Шёпот разбавлялся хрипотцой и дрожащими голосовыми связками, которые никак не хотели подчиняться ей. И если Тоин и Ник заметили это, потому что сами засомневались, то Адалин не сомневалась ни в чём.
– СМИ мусолят и обсасывают эту новость со всех сторон, Адалин. – с сомнением говорит Ник. – Они видели тебя в ту ночь, когда ты прорвалась к Дафне и уговаривала её остановиться. И я боюсь, что они так просто не оставят ни тебя, ни Дафну в покое. Мы с Тонном поедем с тобой, чтобы в случае чего хотя бы оттеснить их подальше, но…
Николас поджимает губы:
– Папарацци могут быть беспощадны в своих вопросах и теориях. Мы не хотим, чтобы это хоть как-то навредило тебе.
– В конце концов, нам тоже придётся предлагать свои теории, – тихо шепчет Тоин, за что тут же получает строгий взгляд Николаса. – Что? Неужели ты думаешь, что Дафна пошла бы на это сама? Что-то явно случилось.
– Заткнись, Тоин, – Николас щурит глаза. – Хотя бы сейчас давай не поднимать эту тему. Переживём завтрашний день и будем думать, как поступать дальше.
Адалин прикрывает глаза, откидываясь на грудь Тоина.

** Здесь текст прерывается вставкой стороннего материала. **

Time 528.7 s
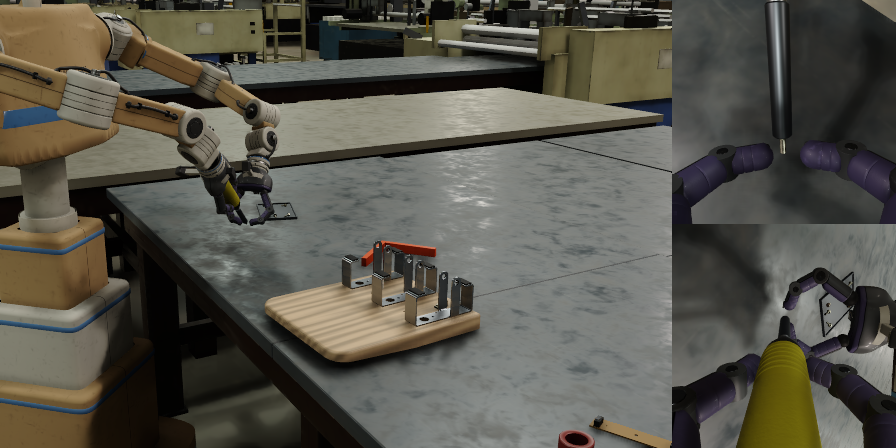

У неё просто нет сил ни на какие-то предположения, ни на мысли в целом.
Она знает только то, что завтра утром ей придётся испечь круассаны для Дафны в последний раз.
Июнь, 2021 год
Санкт-Петербург, Россия
Электронные часы на духовке показывают 4:15 утра. Адалин сидит на широком подоконнике с Девой на коленях, которая мурчит от медитативных ласк её пальцев.
Она никому не рассказывала всей истории полностью. Ни Нику, ни Тонну, ни Жене, ни даже своему психологу. Все они оставались сторонними наблюдателями на протяжении всего этого безумия. А теперь Адалин высказала всё. С подступающими слезами на глазах, дрожащим голосом – она наконец выговорилась. И Илья молчаливо слушал её, ни разу не прерывая. Он просто слушал, не осуждая ни её, ни её брата, ни её семью. Это и нужно было Адалин. Теперь, казалось, с плеч упал тяжёлый груз, давивший на неё всё это время.